210 Tasting Notes
The addition of caramel flavour to this blend saves it from being yet another, generic, chai-like thing; it elevates it to a whole new level. The fragrance and flavour are both lovely. Casting Whimsy suggest sweetening it with a bit of ‘nog; I didn’t, but I bet that’d be really good.
I am giving up on trying teas with ingredients I don’t like, no matter how tempting. The lavender in this blend was tempting, but I passed on it ‘cos peppermint. That said, Mum loves mint tea and she really liked this one. So if you like mint tea, don’t hesitate to give this a try.
Flavors: Chamomile, Peppermint
The last time I thought, “What sorcery is this?” was when I spread Biscoff on toast. Funnily enough, this time it’s about drinking biscuits (cookies), not spreading them on toast. I don’t know how they combined berries and flowers to make cookies, but I’d be a lot slimmer if I could figure that out.
Anyway this is delicious and I super duper recommend it.
This one smells super chocolatey and tastes like chocolate-covered cherries. The long and diverse list of ingredients confuses me, because in the end it still tastes straight-up like chocolate-covered cherries, so I’m not sure what—if anything—all those other ingredients add to the mix.
Be a little careful steeping this one. In my thus far limited experience of Yawn tea, the black tea base they use tends to get bitter pretty quickly. I’d stay close to the three-minute mark and be generous with the cream and/or sweetener, if that’s your kind of thing.
If you like chocolate-covered cherries, I think you’ll like this one. I love them and love this. And while I couldn’t find any info about particular certifications, this is vegan.
Flavors: Cherry, Chocolate
You know how sometimes when you’re painting you start out with these lofty aspirations of colour experimentation? I’m just going add a dash of this, and a dash of that, and… And in the end the beautiful hue you were hoping to create resembles something not entirely unlike … mud?
That’s this tea. It is … not good. It seems like it would be lovely, on paper, but no. Sadly, the result is a thing whose fragrance made my nose crinkle and whose taste made my tongue try to mimic my nose. I can’t even describe why it’s so awful, it just is.

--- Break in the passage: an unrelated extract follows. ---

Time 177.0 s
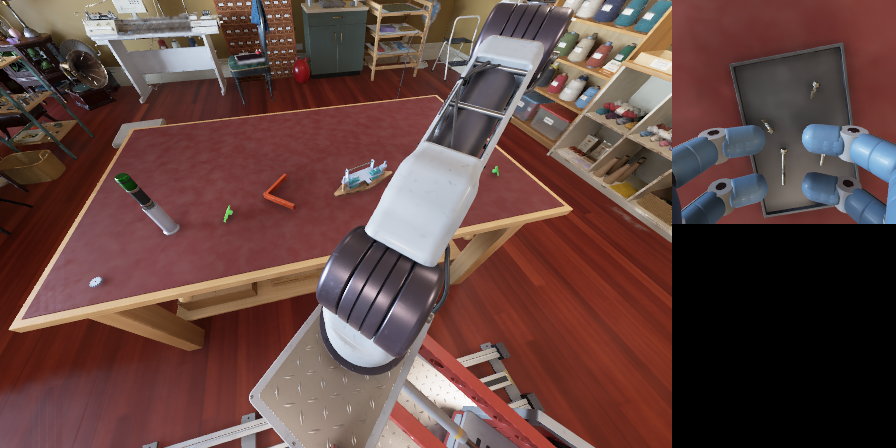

I don’t have the heart to rate it, just stashing this note here so I don’t accidentally buy it.
Ach, I’m so far behind on logging my slurps! I’m not saying I bought too many advent calendars this year, because what even is that, but…
Anyway. Yawn is a brand new to me (and apparently to Steepster, so I guess I’ll be adding a bunch of new blends to the database) and now that Christmas has come and gone, I’m cheating by reading the back of their advent calendar box and just selecting whichever tea I feel like trying. Today we start with number 24, the last in the box.
Star anise is an interesting choice here. Black jellybean flavour wouldn’t be my first choice to add to a gingerbread blend, but it works pretty well. What I like most about it is that you get a nice and mild liquorice-y flavour without the usual coating of the tongue and throat that liquorice in tea tends to do. Maybe it’s just me, but liquorice teas always make me scramble for the tongue scraper when I’m done.
What’s a little less nice is that no matter how you shake it, anything liquorice-like doesn’t know how to be subtle; consequently, while the other spices give this blend a nice sort of roundness and depth, it’s still blatantly liquorice-y. Still, it’s quite nice.
I was very happy when I opened this pouch. Just three ingredients (red rooibos, bergamot, and cornflower), and I love both rooibos and bergamot. Both are apparent when you stick your nose in the pouch, although I had to work for the bergamot a bit. After steeping in boilingish water for 10ish minutes, I was surprised to discover that I had to work even harder to taste anything but rooibos. I was able to taste it a bit after the nyum-nyum test, but it’s waaaaay too subtle for me. This is a perfectly lovely rooibos, but I can’t say it’s much more than that. (To be clear, I love rooibos and could drink it all day, but I could also pay a lot less for plain rooibos in bulk than for the artisanal blends created by Casting Whimsy.)
The idea of rooibos and bergamot is lovely (more bergamot and no caffeine yes please) and I feel like I tried an Earl Grey rooibos recently that I liked better than this. I’ll have to check my notes and order more of that. =)
Welp, I goofed. =(
I wanted to make a note of this blend as one that I definitely wouldn’t mind trying again, and trying properly. Despite a thorough rinsing, the peppermint from my last cup of tea lingered and ruined this one for me. It’s very clearly peaches and cream, but it’s pretty subtle. I’ve never had sencha and Chun Mee before (had to look them up!) but I think this could have been a nicely layered cup, had I been able to taste it properly. No rating as that’d be unfair.
This blend had such potential! Black tea, lemongrass, and lemon balm would’ve been amazing. It was ruined by the peppermint, which is all I could smell and taste! Ugh. If you want peppermint, just get peppermint.